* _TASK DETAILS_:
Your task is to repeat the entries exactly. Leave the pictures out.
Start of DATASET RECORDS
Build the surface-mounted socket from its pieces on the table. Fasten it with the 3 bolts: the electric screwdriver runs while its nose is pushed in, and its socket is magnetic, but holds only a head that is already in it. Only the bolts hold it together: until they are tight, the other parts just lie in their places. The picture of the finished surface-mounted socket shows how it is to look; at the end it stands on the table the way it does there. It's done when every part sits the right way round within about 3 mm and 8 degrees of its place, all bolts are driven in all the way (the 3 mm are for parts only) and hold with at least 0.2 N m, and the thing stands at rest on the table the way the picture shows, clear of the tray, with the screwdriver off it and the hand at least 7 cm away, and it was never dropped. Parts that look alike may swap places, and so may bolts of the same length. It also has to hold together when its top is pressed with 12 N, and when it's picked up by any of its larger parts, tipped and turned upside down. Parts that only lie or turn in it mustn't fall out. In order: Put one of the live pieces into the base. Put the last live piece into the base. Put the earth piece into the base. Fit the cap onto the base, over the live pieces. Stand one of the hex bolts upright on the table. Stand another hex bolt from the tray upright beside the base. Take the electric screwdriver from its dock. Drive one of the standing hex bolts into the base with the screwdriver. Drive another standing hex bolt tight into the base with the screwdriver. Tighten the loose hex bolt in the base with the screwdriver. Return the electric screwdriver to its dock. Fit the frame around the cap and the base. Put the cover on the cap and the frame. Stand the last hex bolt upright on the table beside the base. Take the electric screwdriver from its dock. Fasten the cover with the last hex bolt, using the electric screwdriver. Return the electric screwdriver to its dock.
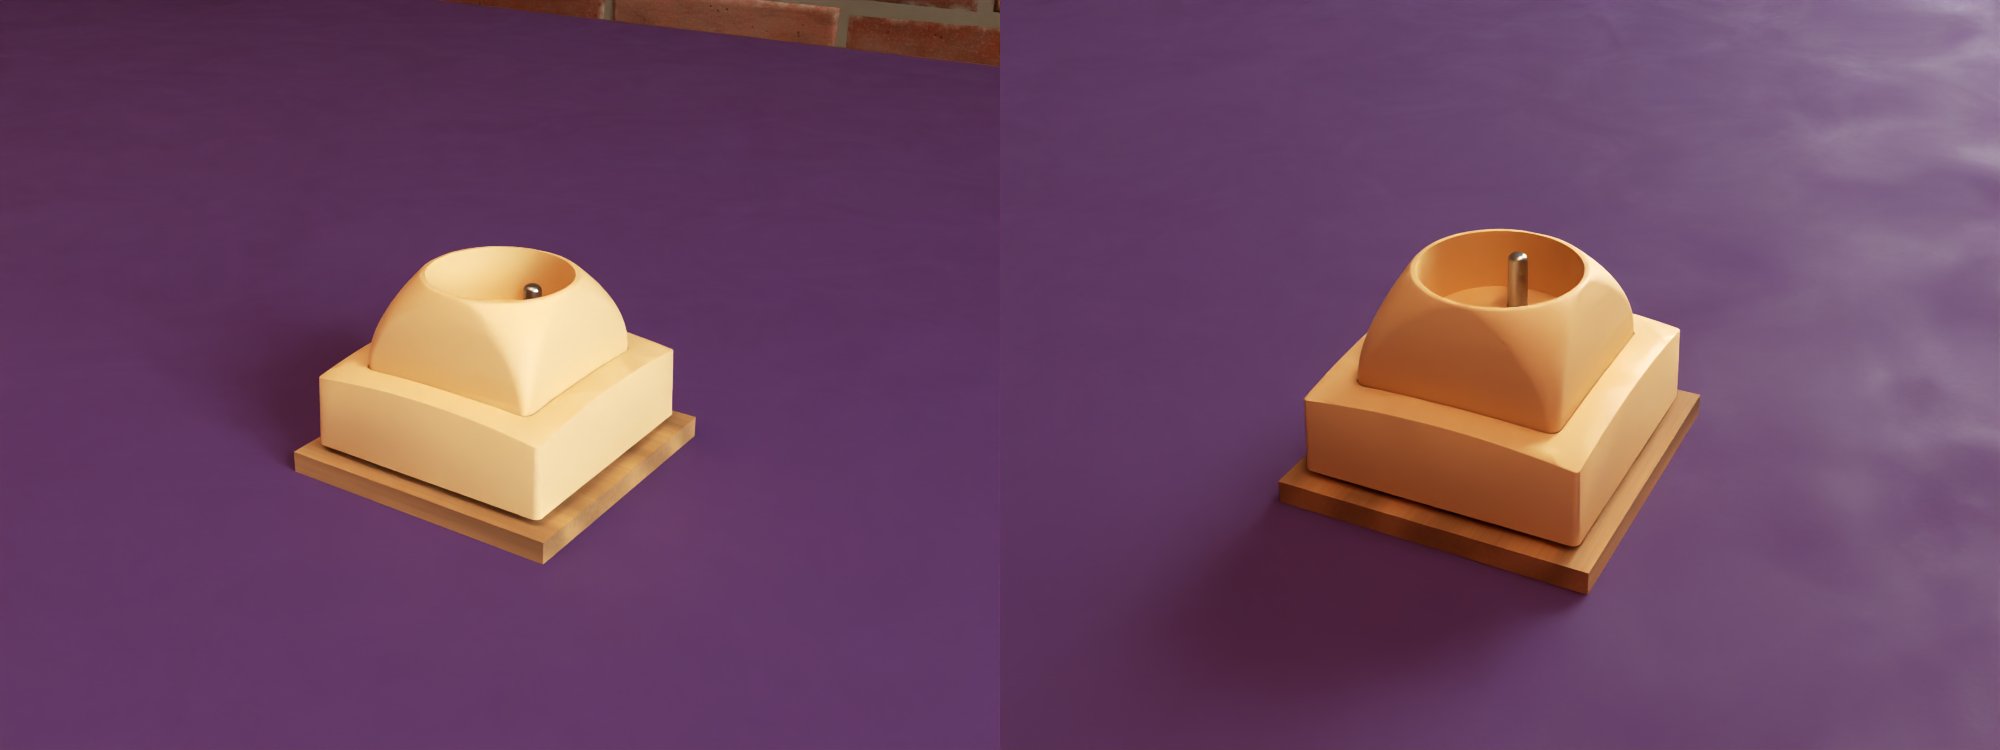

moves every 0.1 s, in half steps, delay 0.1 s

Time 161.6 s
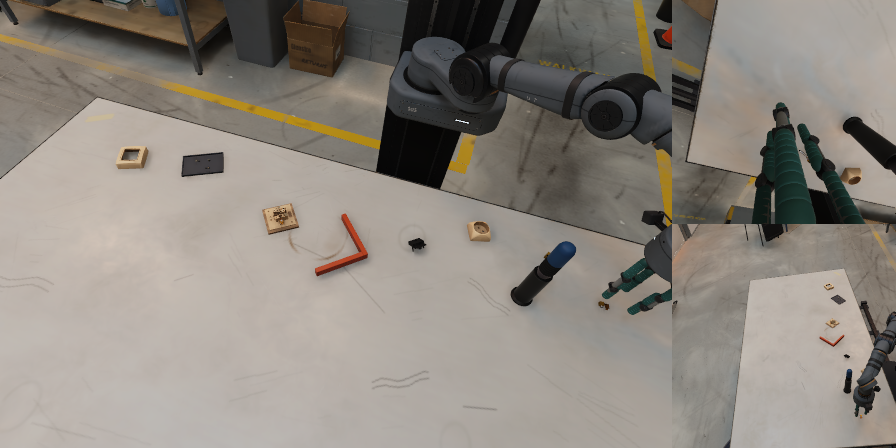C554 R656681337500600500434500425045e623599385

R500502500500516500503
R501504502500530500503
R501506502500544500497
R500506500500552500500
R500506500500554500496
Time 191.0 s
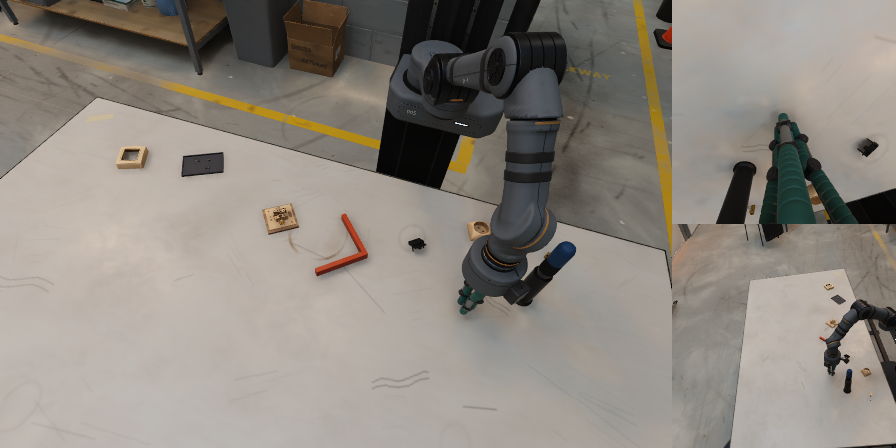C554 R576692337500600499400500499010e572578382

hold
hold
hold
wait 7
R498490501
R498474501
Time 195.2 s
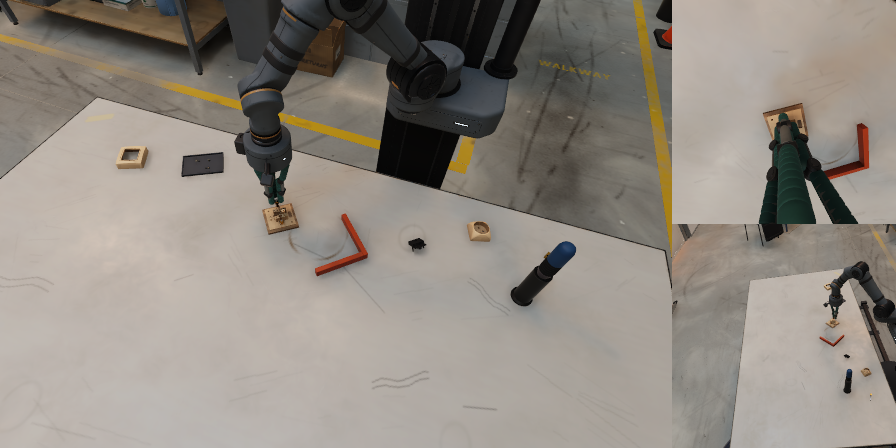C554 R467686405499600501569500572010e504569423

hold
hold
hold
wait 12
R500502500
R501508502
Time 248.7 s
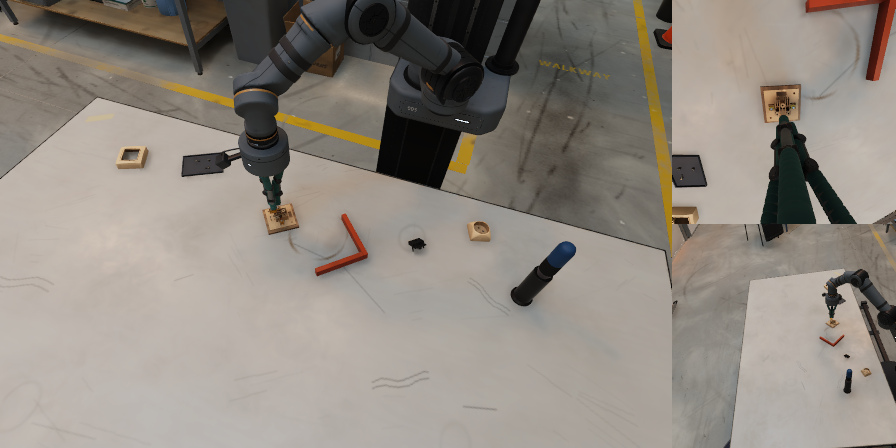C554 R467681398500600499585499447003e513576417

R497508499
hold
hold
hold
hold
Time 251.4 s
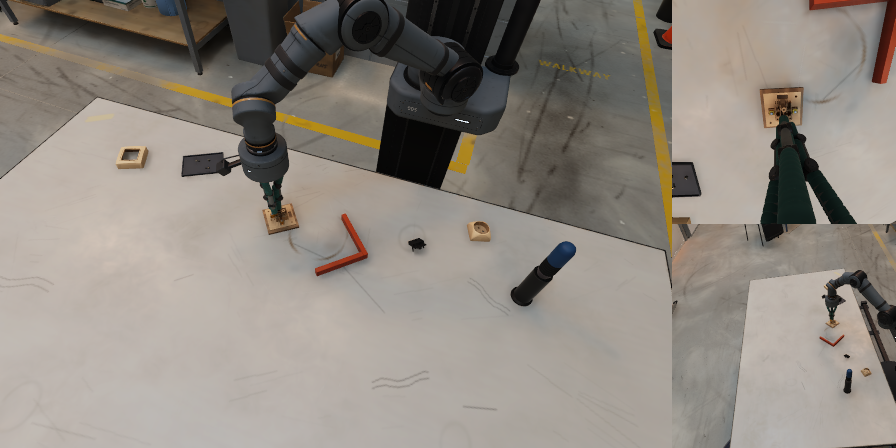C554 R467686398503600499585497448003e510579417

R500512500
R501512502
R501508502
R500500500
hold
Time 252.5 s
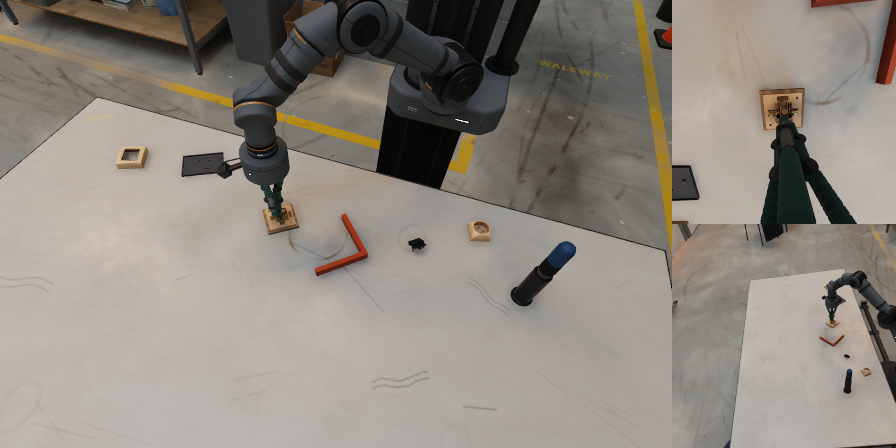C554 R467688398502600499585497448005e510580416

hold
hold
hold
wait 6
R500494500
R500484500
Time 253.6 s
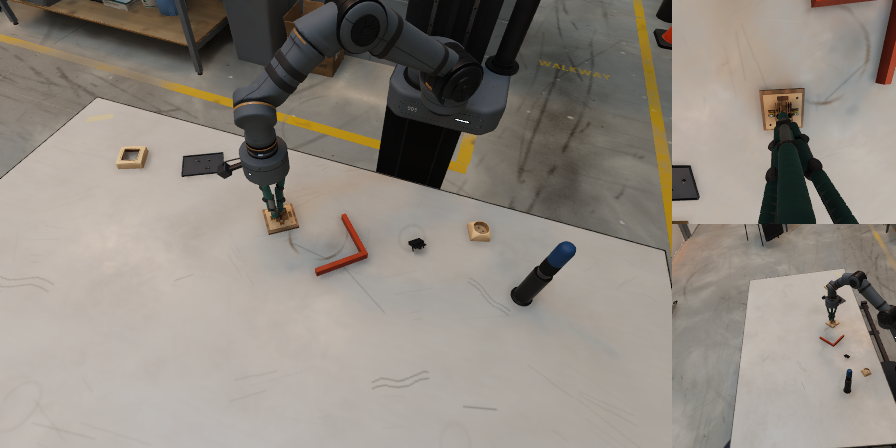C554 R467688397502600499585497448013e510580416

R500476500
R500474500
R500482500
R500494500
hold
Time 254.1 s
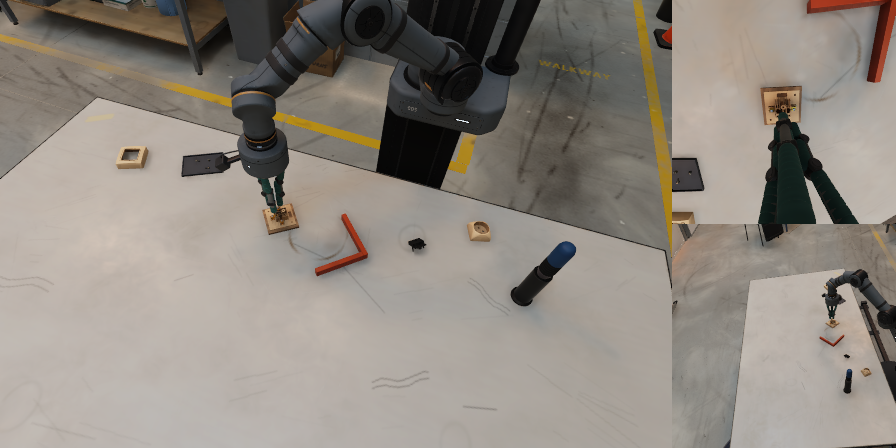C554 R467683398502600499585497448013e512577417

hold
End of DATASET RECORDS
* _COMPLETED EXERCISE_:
Build the surface-mounted socket from its pieces on the table. Fasten it with the 3 bolts: the electric screwdriver runs while its nose is pushed in, and its socket is magnetic, but holds only a head that is already in it. Only the bolts hold it together: until they are tight, the other parts just lie in their places. The picture of the finished surface-mounted socket shows how it is to look; at the end it stands on the table the way it does there. It's done when every part sits the right way round within about 3 mm and 8 degrees of its place, all bolts are driven in all the way (the 3 mm are for parts only) and hold with at least 0.2 N m, and the thing stands at rest on the table the way the picture shows, clear of the tray, with the screwdriver off it and the hand at least 7 cm away, and it was never dropped. Parts that look alike may swap places, and so may bolts of the same length. It also has to hold together when its top is pressed with 12 N, and when it's picked up by any of its larger parts, tipped and turned upside down. Parts that only lie or turn in it mustn't fall out. In order: Put one of the live pieces into the base. Put the last live piece into the base. Put the earth piece into the base. Fit the cap onto the base, over the live pieces. Stand one of the hex bolts upright on the table. Stand another hex bolt from the tray upright beside the base. Take the electric screwdriver from its dock. Drive one of the standing hex bolts into the base with the screwdriver. Drive another standing hex bolt tight into the base with the screwdriver. Tighten the loose hex bolt in the base with the screwdriver. Return the electric screwdriver to its dock. Fit the frame around the cap and the base. Put the cover on the cap and the frame. Stand the last hex bolt upright on the table beside the base. Take the electric screwdriver from its dock. Fasten the cover with the last hex bolt, using the electric screwdriver. Return the electric screwdriver to its dock.

moves every 0.1 s, in half steps, delay 0.1 s

Time 161.6 s
C554 R656681337500600500434500425045e623599385

R500502500500516500503
R501504502500530500503
R501506502500544500497
R500506500500552500500
R500506500500554500496
Time 191.0 s
C554 R576692337500600499400500499010e572578382

hold
hold
hold
wait 7
R498490501
R498474501
Time 195.2 s
C554 R467686405499600501569500572010e504569423

hold
hold
hold
wait 12
R500502500
R501508502
Time 248.7 s
C554 R467681398500600499585499447003e513576417

R497508499
hold
hold
hold
hold
Time 251.4 s
C554 R467686398503600499585497448003e510579417

R500512500
R501512502
R501508502
R500500500
hold
Time 252.5 s
C554 R467688398502600499585497448005e510580416

hold
hold
hold
wait 6
R500494500
R500484500
Time 253.6 s
C554 R467688397502600499585497448013e510580416

R500476500
R500474500
R500482500
R500494500
hold
Time 254.1 s
C554 R467683398502600499585497448013e512577417

hold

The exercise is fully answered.